“As part of an aerial campaign in northern Hama and southern Idlib, on 4 April the Syrian air force used sarin in Khan Shaykhun, killing over 80 people, most of whom were women and children. The aerial campaign also targeted medical facilities throughout the area, resulting in a severe weakening of their ability to provide assistance to victims of the sarin attack and a consequent increase in the number of civilian casualties. In Idlib, Hamah, and eastern Ghouta, Damascus, Syrian forces used weaponized chlorine. These attacks constitute clear violations of international humanitarian law and the Convention on Chemical Weapons, the report notes, which the Syrian Arab Republic ratified in 2013 following a previous sarin attack.”
Naturally that story was given extensive media coverage and many outlets managed to strike an appropriate balance between portraying the UN report’s findings and putting the related denials of the Assad regime and its Russian allies into appropriate perspective.
“The Syrian government and its Russian backers had insisted that the Khan Sheikhoun attack was the fault of opposition forces in the area, or that it was entirely fabricated. The inquiry found no supporting evidence for either claim.”
“[UN commission chair] Pinheiro also ruled out claims by Assad and Russian officials following the sarin attack that military strikes had hit a weapons depot belonging to rebel forces that contained sarin gas.”
“The Assad government has repeatedly denied using chemical weapons, but the report said the Syrian regime’s version of events, that an unknown weapons depot had been hit, was “extremely unlikely”.”
“The Assad government has repeatedly denied using chemical weapons.
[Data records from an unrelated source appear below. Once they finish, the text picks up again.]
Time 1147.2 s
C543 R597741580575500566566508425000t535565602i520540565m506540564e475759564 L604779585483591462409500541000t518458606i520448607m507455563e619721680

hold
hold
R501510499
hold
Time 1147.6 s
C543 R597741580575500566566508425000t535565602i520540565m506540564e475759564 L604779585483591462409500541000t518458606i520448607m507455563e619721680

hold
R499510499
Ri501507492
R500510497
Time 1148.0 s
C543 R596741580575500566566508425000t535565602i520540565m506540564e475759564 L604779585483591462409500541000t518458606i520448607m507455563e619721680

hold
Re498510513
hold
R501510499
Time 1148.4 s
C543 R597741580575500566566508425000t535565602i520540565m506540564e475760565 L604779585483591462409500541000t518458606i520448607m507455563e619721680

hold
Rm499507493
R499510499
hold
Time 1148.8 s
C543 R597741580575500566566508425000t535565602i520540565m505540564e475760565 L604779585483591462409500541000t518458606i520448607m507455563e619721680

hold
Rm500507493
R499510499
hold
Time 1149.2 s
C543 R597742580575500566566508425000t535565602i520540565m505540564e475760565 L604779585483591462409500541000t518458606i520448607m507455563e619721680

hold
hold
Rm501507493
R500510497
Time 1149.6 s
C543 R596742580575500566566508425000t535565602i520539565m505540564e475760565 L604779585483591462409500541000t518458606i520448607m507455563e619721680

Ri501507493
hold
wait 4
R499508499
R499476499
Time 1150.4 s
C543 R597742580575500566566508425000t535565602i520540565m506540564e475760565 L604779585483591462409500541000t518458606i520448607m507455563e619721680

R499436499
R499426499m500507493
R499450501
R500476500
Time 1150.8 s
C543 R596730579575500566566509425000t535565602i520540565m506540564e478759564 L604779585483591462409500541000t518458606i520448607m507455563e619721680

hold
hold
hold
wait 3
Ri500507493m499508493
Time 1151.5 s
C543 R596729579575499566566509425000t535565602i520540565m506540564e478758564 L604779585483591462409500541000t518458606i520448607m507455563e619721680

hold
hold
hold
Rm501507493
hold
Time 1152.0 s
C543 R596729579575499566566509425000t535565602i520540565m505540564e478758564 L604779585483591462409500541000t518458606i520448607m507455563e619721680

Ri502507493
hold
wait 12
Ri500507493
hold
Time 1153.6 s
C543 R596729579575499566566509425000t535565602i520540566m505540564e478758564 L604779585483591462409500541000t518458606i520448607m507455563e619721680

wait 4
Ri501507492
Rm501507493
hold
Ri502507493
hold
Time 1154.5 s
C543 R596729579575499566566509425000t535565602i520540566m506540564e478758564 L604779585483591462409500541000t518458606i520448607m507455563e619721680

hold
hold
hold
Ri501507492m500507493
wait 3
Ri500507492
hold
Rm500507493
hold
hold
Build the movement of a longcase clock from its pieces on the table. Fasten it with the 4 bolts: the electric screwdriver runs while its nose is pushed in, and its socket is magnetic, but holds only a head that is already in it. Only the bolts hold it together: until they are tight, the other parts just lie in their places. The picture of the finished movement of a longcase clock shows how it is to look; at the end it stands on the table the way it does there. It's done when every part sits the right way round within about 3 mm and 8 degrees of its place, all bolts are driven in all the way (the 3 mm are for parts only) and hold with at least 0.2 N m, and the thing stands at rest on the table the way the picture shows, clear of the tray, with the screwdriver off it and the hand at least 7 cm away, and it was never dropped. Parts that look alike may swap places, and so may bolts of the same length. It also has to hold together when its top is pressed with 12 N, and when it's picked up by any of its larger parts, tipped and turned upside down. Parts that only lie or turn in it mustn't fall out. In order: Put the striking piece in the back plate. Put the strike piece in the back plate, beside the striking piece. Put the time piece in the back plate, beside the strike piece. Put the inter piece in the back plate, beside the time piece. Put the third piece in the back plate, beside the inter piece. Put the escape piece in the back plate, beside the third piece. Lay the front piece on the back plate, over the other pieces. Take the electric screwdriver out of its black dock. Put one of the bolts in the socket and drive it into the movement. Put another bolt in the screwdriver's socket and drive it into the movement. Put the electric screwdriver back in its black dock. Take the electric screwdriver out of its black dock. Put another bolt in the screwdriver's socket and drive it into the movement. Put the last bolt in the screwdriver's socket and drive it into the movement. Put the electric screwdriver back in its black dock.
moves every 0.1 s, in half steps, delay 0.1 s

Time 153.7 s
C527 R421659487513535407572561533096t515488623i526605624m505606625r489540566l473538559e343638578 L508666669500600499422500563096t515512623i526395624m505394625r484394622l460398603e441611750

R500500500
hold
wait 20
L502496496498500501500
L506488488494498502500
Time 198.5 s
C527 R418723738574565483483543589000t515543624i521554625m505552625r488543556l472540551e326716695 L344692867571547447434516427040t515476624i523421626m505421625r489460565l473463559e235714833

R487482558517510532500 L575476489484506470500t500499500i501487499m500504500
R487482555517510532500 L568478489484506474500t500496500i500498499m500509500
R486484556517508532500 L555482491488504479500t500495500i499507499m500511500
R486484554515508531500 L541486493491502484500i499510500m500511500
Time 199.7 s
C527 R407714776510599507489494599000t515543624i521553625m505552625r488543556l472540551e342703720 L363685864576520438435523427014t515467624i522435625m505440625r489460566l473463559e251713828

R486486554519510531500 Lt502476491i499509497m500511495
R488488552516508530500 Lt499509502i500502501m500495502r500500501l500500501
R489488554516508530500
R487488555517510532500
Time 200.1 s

It said its strikes in Khan Sheikhoun hit a weapons depot belonging to rebel forces, a claim “excluded” by Pinheiro.”
“The panel’s findings are the first authoritative statement to pin responsibility for the attack unequivocally on the Syrian government.
Although a number of foreign governments, watchdogs and news organizations, including The New York Times, had concluded that Syrian forces were most likely behind the attack, the latest report — released by a body tasked with investigating violations by all sides in the conflict — carries more weight and will be harder for the Syrian government and its allies to dismiss as politicized.”
The NYT’s report also includes a video titled “How Syria and Russia Spun a Chemical Strike”.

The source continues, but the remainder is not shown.